1
votes

Our use case with Cassandra is to show top 10 recent visitors of a blogpost. Following is the Cassandra table definition

CREATE TABLE blogs_by_visitor (
             blogposturl text,
             visitor text,
             visited_ts timestamp,
             PRIMARY KEY (blogposturl, visitor)
           );

Now in order to show top 10 recent visitors for a given blogpost, there needs to be an explicit "order by" clause on timestamp desc. Since visted_ts isn't part of the clustering column in Cassandra, we aren't able to get this done. The reason for visited_ts not being part of clustering column is to avoid recording repeat (read as duplicate) visitors. The primary key is designed in such a way to upsert the latest timestamp for a repeat visitor.

In RDBMS world the query would look like the following and a secondary index could be created with blogposturl and timestamp columns.

Select visitor from blog_table
where 
blogposturl = ?
and rownum <= 10
order by timestamp desc

An alternative currently being followed in our Cassandra application, is to obtain the results and then sort based on timestamp on the app side. But what if a particular blogpost becomes so popular and it had more than 100,000 visitors. The query becomes really slow for those blogs.

I'm thinking secondary index wouldn't be useful here, as I don't worry about filtering on it (rather just for sorting - which isn't possible).

Any idea on how we could model the table differently?

The actual table has additional columns, reduced it here for simplicity

1

1 Answers

2
votes

These type of job are done by Apache Spark or Hadoop. A schedule job which compute the unique visitor order by timestamp for each url and store the result into cassandra.
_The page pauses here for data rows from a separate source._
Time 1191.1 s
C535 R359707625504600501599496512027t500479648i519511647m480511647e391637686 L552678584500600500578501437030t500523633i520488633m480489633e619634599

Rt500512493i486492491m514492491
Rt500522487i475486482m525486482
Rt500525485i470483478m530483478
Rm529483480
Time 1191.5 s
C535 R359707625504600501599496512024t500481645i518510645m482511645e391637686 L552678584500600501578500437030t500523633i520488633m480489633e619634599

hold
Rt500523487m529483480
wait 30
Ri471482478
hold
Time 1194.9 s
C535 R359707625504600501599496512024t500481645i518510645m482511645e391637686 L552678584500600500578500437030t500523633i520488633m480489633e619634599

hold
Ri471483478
Or you can create a Materialized View on top of the blogs_by_visitor. This table will make sure of unique visitor and the materialized view will oder the result based on visited_ts timestamp.

Let's create the Materialized View :

CREATE MATERIALIZED VIEW unique_visitor AS
    SELECT *
    FROM blogs_by_visitor
    WHERE blogposturl IS NOT NULL AND visitor IS NOT NULL AND visited_ts IS NOT NULL
    PRIMARY KEY (blogposturl, visited_ts, visitor)
    WITH CLUSTERING ORDER BY (visited_ts DESC, visitor ASC);

Now you can just select the 10 recent unique visitor of a blogpost.

SELECT * FROM unique_visitor WHERE blogposturl = ? LIMIT 10;

you can see that i haven't specify the sort order in select query. Because in the materialized view schema a have specified default sort order visited_ts DESC

Note That : The above schema will result huge amount of unexpected tombstone generation in the Materialized Views

Or You could change your table schmea like below :

CREATE TABLE blogs_by_visitor (
     blogposturl text,
     year int,
     month int,
     day int,
     visitor text,
     visited_ts timestamp,
     PRIMARY KEY ((blogposturl, year, month, day), visitor)
);

Now you have only a small amount of data in a single partition.So you can sort all the visitor based on visited_ts in that single partition from the client side. If you think number of visitor in a day can be huge then add hour to the partition key also.